First the question is if there really are 30+ million, without insurance, who WANT insurance and I believe this is highly questionable.
I was unemployed for 7 months then started my own business which I netted 40K last year and somehow I prioritized healthcare coverage for my family of 4. This really becomes a question of desire. I know a number of much younger (healthy) folks who absolutely do not want insurance period. Nor do they want to pay for every one elses insurance and I'm pretty sure they don't want a government mandate that they must spend their money this way.
The point is we have a percentage of Americans, probably much less than the 10% of the population media would have us believe, who want insurance. This is the problem and segment that we should be immediatly addressing.

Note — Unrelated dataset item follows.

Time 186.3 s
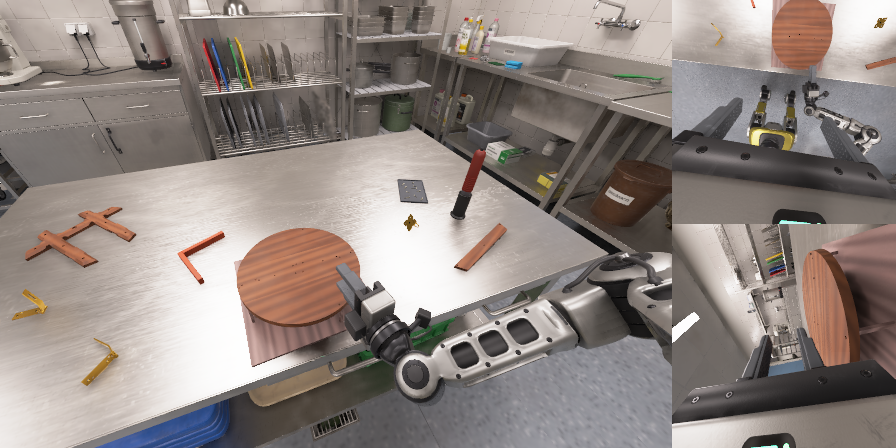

Just a quick Math Exercise
For 30M folks (using your number) At $1200/ month buys a family of 4 roughly a $1000 deductible policy (for reference, more expensive better coverage than I carry). Lets assume 2.5 people per family unit (just for aurgument). If you do the math we can buy insurance on the open market for 17.3B$ annually. That leaves us (94B CBO for reform annually for the current plan - 17.3B (30mln folks coverage)=76.7 B / year to go fix the real problems. Starting to sound like our government "oh its only a couple 10's of Billions"
How do we do it, eliminate pre-existing conditions. Oversimplification, but if your primary goal is to provide access to all who want insurance, this is the first step. Premiums will likely rise across the board, but what's new about that?